The outside of the maze is a continuous wall. The maze is designed so that it cannot be solved by a "follow the left-hand wall" algorithm. A typical maze is shown in figure 1.

figure 1

The object of the exercise is to build a robot "mouse" that can getfrom the start to the centre in the shortest possible time. "Run time" is the time taken to get from the start to the centre. "Search time" spent exploring the maze is penalised by 1/30th of the total time spent in the maze prior to the start of the run. You can have many runs within a time limit of 15 minutes.

Mice must be self-contained. They need to carry their processors,motors, sensors and batteries with them.

This type of application where "real-time" is measured by racing against other competitors and resource costs in terms of weight, size and power consumption directly affect the capability of the mouse seems to be an ideal application for FORTH. Most mice currently use assembly language for optimum performance but there are now a couple of FORTH mice that successfully run the maze.
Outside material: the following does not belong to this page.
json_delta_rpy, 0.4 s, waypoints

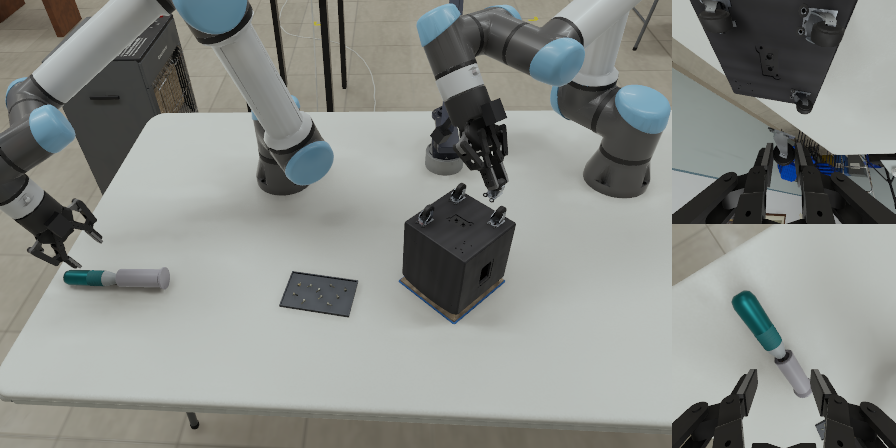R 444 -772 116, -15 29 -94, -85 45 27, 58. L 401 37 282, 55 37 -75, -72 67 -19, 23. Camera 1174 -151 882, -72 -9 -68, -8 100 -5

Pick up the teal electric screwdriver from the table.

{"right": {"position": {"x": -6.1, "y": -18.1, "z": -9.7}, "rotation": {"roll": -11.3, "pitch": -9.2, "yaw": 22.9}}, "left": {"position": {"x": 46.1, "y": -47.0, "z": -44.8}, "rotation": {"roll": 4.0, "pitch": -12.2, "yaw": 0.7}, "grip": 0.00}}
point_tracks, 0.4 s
My mice use 8031 processors expanded to 32K EPROM and 32K RAM. This is overkill in memory space but, once you expand memory you might as well use the biggest capacity devices that come to hand. I use MPE's version 5 Powerforth compiled on a PC.

Strategy One

My first solver was intended to be the simplest and quickest algorithm that I could devise that was guaranteed to solve the maze. It is quick in terms of computation time rather than optimising the search time or finding the shortest route.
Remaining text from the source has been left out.